The Council building on the reservation was called the Long House, not on account of its size or shape, but in accordance with an ancient tradition.
When the separation of the Iroquois took place, it was decided by the Council that the expression Long House was to be used as a symbol, that the nations were theoretically under one roof, which extended over all the lands occupied by them. In pursuance of this theory, certain tribes were given particular duties. The Senecas had to guard the gates looking towards the sunset, and the Mohawks were to watch the approaches to the gates placed in the direction of sunrise.

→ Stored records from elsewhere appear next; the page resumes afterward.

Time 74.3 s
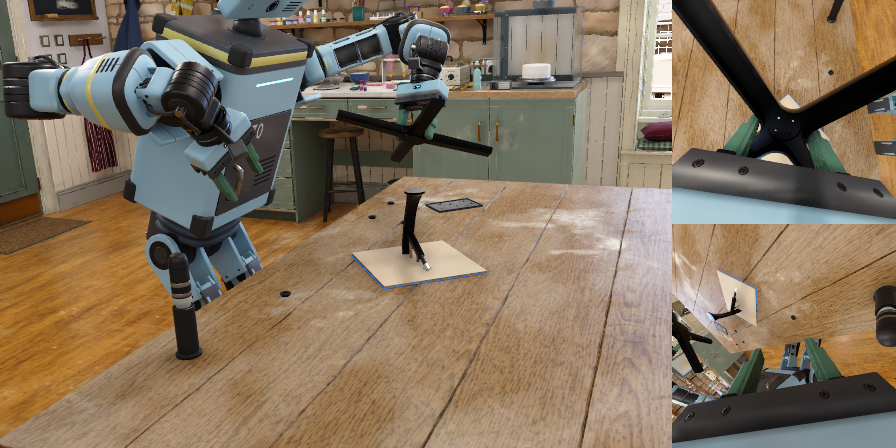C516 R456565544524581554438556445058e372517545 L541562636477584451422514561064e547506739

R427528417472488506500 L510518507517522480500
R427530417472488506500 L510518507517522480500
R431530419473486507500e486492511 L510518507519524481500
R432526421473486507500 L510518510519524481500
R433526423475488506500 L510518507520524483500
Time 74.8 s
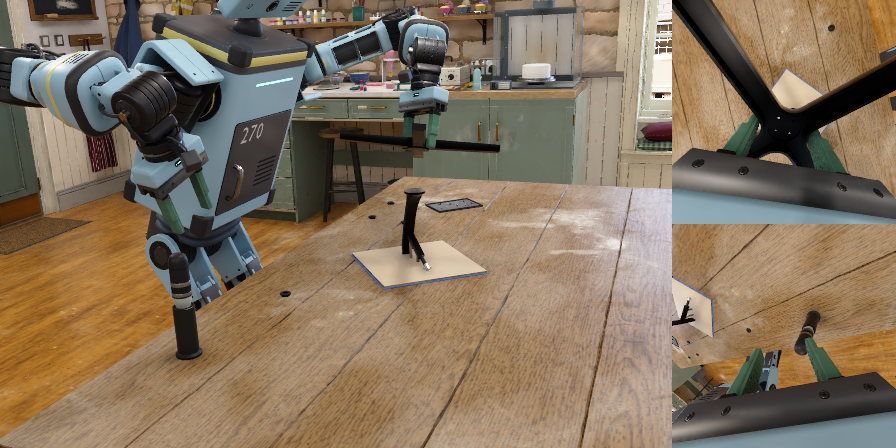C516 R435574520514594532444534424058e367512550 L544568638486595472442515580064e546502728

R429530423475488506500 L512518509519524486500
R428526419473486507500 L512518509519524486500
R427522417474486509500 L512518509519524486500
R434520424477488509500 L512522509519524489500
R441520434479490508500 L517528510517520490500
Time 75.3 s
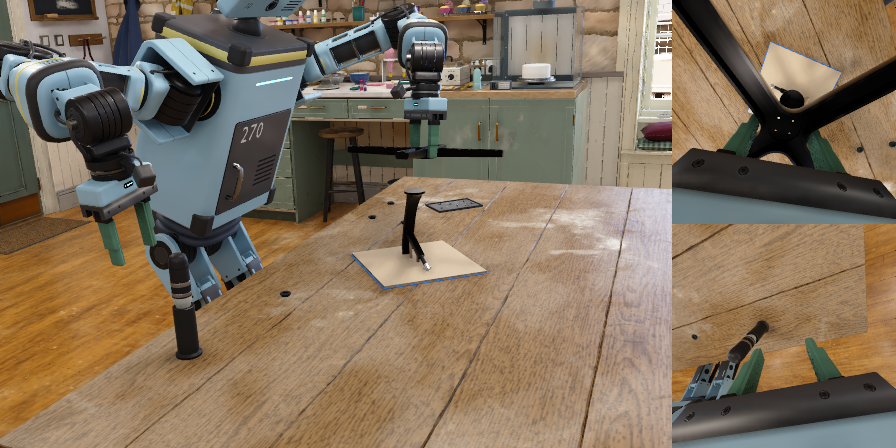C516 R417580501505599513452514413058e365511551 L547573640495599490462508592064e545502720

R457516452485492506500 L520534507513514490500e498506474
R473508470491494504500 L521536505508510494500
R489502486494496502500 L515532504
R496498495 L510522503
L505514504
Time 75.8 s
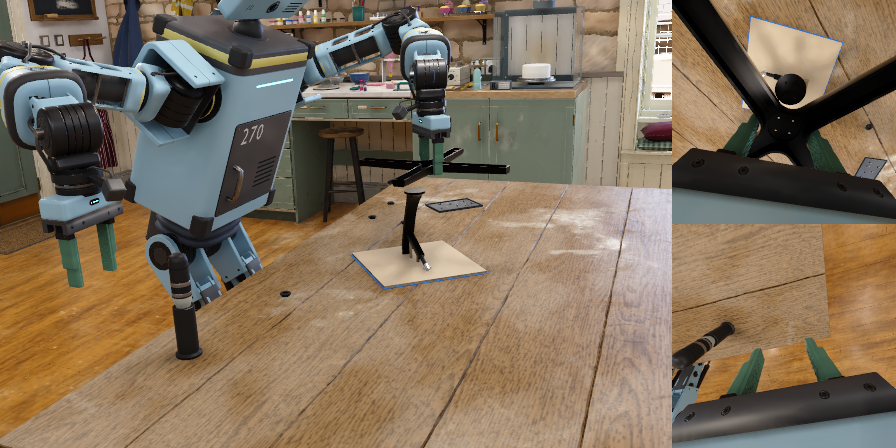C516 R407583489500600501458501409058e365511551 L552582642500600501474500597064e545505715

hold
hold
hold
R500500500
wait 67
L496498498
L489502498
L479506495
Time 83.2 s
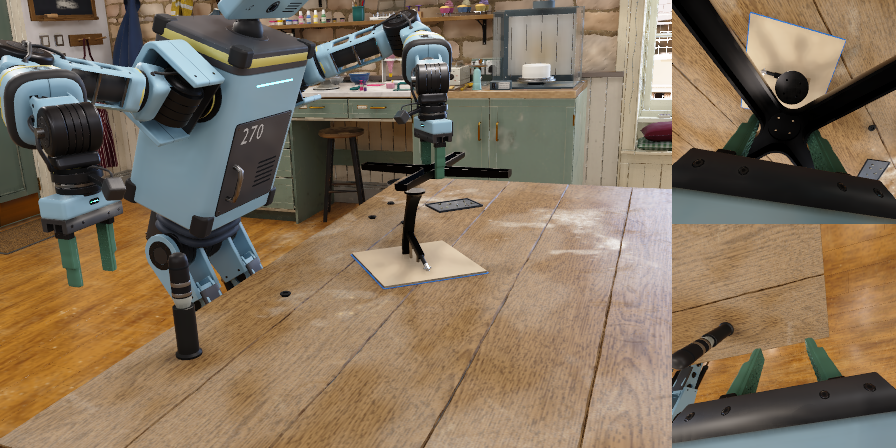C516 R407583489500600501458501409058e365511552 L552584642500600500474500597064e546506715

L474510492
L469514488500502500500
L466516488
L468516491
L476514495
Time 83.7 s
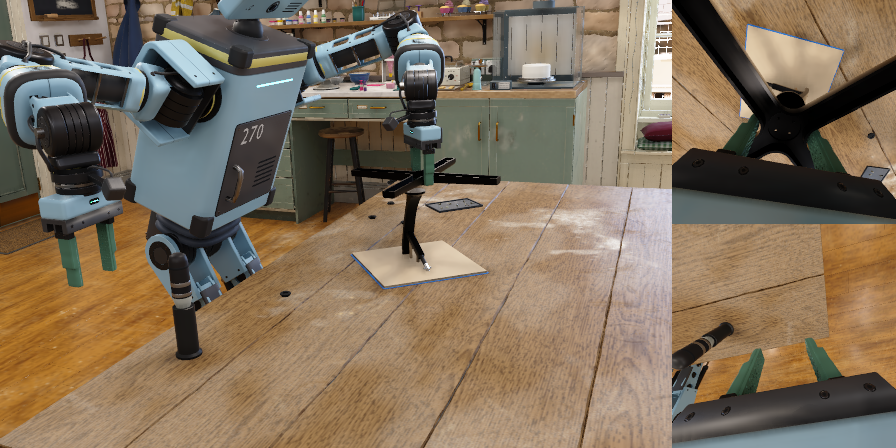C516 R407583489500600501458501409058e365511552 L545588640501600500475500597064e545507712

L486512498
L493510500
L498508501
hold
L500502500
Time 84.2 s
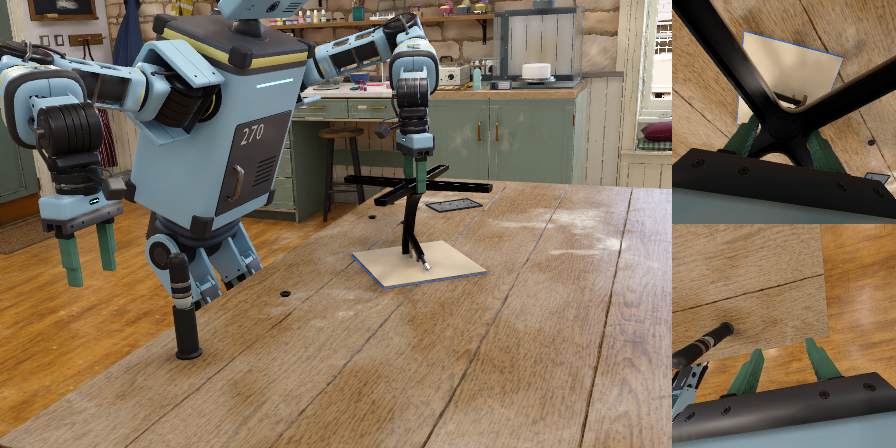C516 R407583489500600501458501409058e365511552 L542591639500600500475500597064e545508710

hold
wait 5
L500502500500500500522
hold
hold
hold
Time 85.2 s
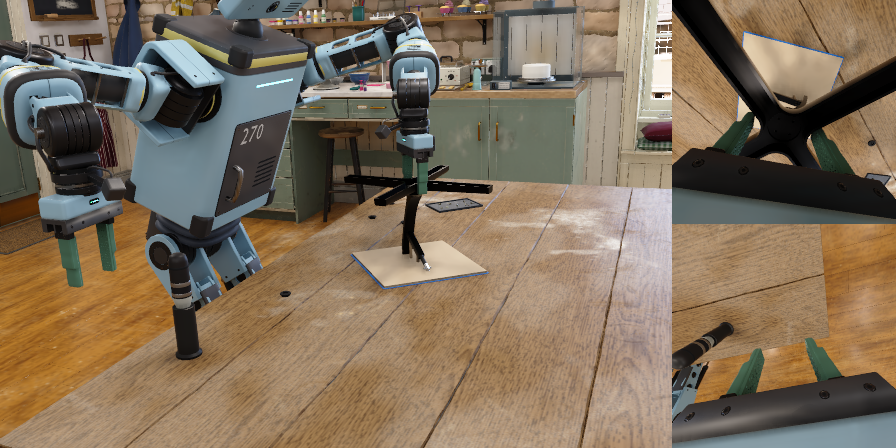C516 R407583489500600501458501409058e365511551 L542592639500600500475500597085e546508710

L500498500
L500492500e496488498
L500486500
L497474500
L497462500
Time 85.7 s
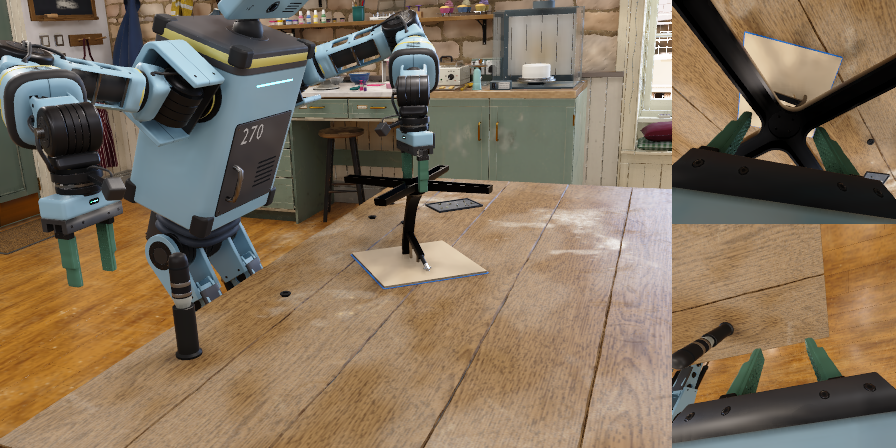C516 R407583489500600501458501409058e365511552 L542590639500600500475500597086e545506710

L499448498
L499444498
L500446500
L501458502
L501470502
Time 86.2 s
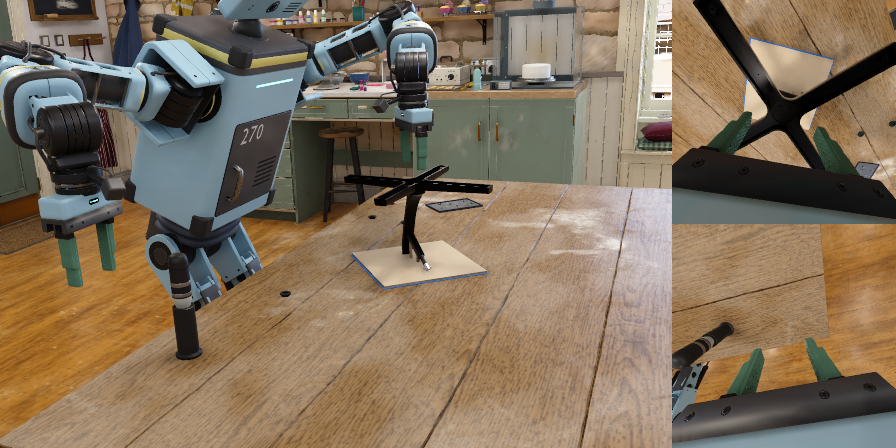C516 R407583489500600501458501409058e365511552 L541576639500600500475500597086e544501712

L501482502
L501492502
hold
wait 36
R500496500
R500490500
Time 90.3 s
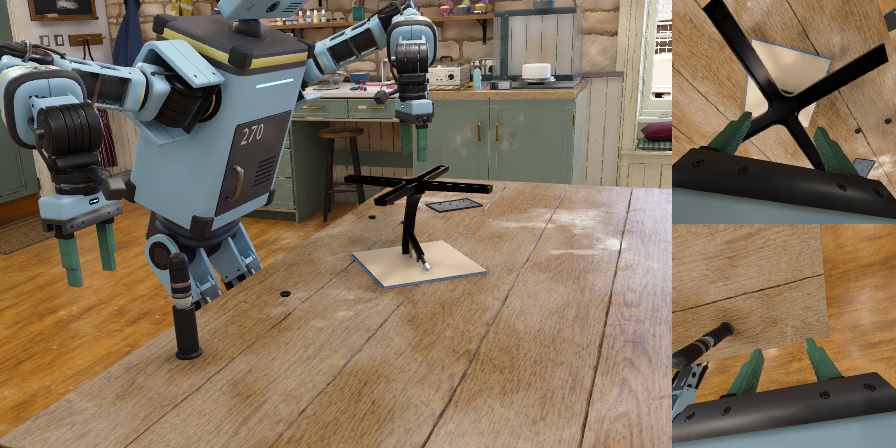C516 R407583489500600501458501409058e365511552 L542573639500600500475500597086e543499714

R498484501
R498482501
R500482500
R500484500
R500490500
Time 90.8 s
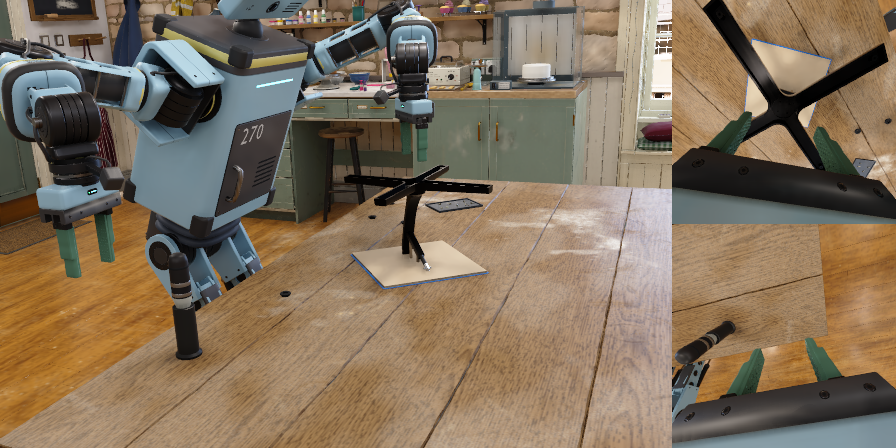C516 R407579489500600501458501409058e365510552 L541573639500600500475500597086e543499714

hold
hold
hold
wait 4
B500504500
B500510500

As far as it is possible to form conclusions, with respect to the state of the Indian tribes in the sixteenth century, it appears that the Iroquois, in consequence of their league, had attained to a comparatively advanced state of warlike capacity, and had organised methods of conducting a campaign.
They also formed regular alliances, and made treaties which they faithfully executed.
In their treatment of captives they were cruel and barbarous, but they possessed in the highest degree the qualities of courage and endurance.
I should here mention that, when I was at Boston, I was much assisted in making investigations into certain characteristics of the North American Indians by Mr. Francis Parkman, whose researches upon all subjects relating to the condition of the aboriginal tribes in the sixteenth and seventeenth centuries, have placed him in the first rank of the historians of that period.
Mr. Parkman was personally well acquainted with the Dakotas, amongst whom he had dwelt for nearly two years.
He, on several occasions arranged, in the kindest manner, that I should meet those who were interested in the native races. Upon one of these occasions I met Mr. E. G. Squier, whose original surveys of the ancient earthworks in Ohio were published by the Smithsonian Institution.